It may be possible to re-plate 9A1 engines with Nikasil but unlike the M96/7 engines the bores have a blind bottom so it would be very difficult to hone to the bottom of the bore to size and to create the right honing angles. That it not to say it cannot be done but we are sticking to our well proven solution for all models.
Baz
Baz, sense pistons consists of aluminum/silicon, cast 8-10% , forged 4032 12%, hypereutectic 16-18% and Lokasil cylinders are also aluminum/silicon Hypereutectic 20-27%, and since Nickasil works well against aluminum/silicon pistons, wouldn't Nickasil coating on the pistons work against aluminum/silicon (Lokasil-Alusil ) cylinders? Seems coating the pistons skirts with Nickasil instead of iron or plastic would be a lot more cost effective... Thoughts?
The engines we stripped were all quite high mileage and the valves were little different to M96/7 valves and none exhibited issues that would have created a problem. But that is not to say that if and when we see more we might come across them.
Baz
Thanx Baz.... that is nice to hear. It appears we seem to only hear bad news!
OK, at the risk of scaring you away.... Why? Everything I read about DFI points to problems. What did Porsche do to mitigate the buildup? I get what you note that it still may happen, but it appears to be mitigated by some special technique(s)... no?
Peace
Bruce in Philly
Last edited by Bruce In Philly; 03-03-2019 at 11:11 AM.
F911 – there is a variability in the distribution of the silicon in the Lokasil you have in your bores that make some engines far more likely to last for years and huge mileages while others do not because the rate of silicon particles that become detached from the bores to impinge on the piston coating under load may be faster or slower.
Then the amount of pressure that is pressing the piston coating against those particles that are released influences the damage that can be done by them to the piston coating.
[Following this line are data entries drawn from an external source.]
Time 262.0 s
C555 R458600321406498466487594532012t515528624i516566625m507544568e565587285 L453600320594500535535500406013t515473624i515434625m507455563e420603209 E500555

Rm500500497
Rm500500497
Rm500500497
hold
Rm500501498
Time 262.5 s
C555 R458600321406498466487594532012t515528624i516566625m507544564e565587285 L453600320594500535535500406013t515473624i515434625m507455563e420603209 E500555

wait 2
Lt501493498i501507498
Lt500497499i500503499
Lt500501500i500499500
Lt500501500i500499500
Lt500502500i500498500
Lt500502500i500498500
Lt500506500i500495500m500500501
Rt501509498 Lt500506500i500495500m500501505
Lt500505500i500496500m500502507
This pressure of course relating to the amount of throttle regularly used especially in low to moderate rev ranges (less pressures due to the inertia of the piston travel at higher revs).
Finally the piston coating themselves vary. We have pictures of some where the coating had not bonded properly and had peeled off, others where the bonding is good but the rate of silicon release was high and just made the coating wear away and others where larger silicon particles picked spots away from the surface.
All this makes predicting the anticipated life span completely impossible, but as the engines wear the piston clearances increase and this gives more space for the particles to escape but only if the oil viscosity is increased slightly to fill the gap to let the particles float away (especially as more clearance heats up the piston face more as there is more blow by and this makes the oil film protecting the piston surface thinner).
Chwheeler – very good question that requires a longer answer than space and patience allow for here. Considering tuning N/A engines of the same capacity - the problem is that BHP is the multiple of torque * revs (ignoring constants) – so you can achieve higher BHP if you raise the revs more than you reduce the torque. To do this you would usually require hotter cams, bigger inlets and/or exhausts etc and this in turn usually reduces the power band. However if you raise the revs there are 5 counter-productive consequences.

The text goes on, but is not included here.